Risk-Adjusted Performance

Weak

 
Weak
 
Strong
Compared to the overall equity markets, risk-adjusted returns on investments in Utron are ranked lower than 2 (%) of all global equities and portfolios over the last 90 days. Despite somewhat strong basic indicators, Utron is not utilizing all of its potentials. The current stock price disturbance, may contribute to short-term losses for the investors.

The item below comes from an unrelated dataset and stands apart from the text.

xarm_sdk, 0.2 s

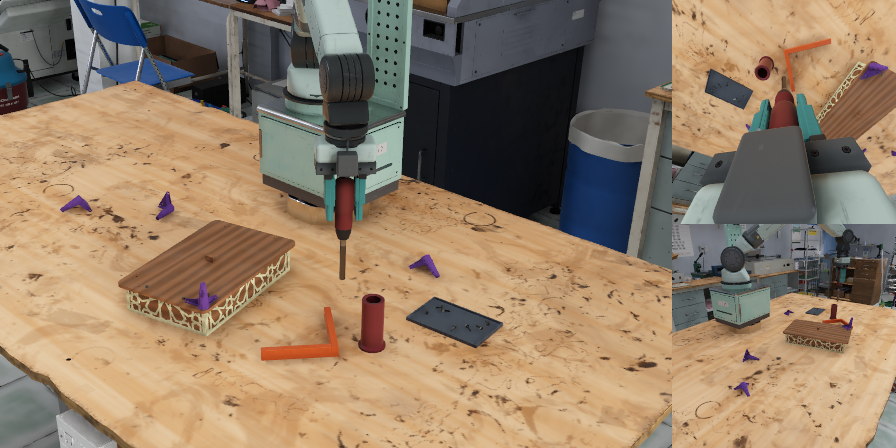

AudioCodes and Utron Volatility Contrast

   Predicted Return Density   
       Returns  

Pair Trading with AudioCodes and Utron

The main advantage of trading using opposite AudioCodes and Utron positions is that it hedges away some unsystematic risk. Because of two separate transactions, even if AudioCodes position performs unexpectedly, Utron can make up some of the losses. Pair trading also minimizes risk from directional movements in the market. For example, if an entire industry or sector drops because of unexpected headlines, the short position in Utron will offset losses from the drop in Utron's long position.
The idea behind AudioCodes and Utron pairs trading is to make the combined position market-neutral, meaning the overall market's direction will not affect its win or loss (or potential downside or upside). This can be achieved by designing a pairs trade with two highly correlated stocks or equities that operate in a similar space or sector, making it possible to obtain profits through simple and relatively low-risk investment.
Check out your portfolio center.
Note that this page's information should be used as a complementary analysis to find the right mix of equity instruments to add to your existing portfolios or create a brand new portfolio. You can also try the Portfolio Suggestion module to get suggestions outside of your existing asset allocation including your own model portfolios.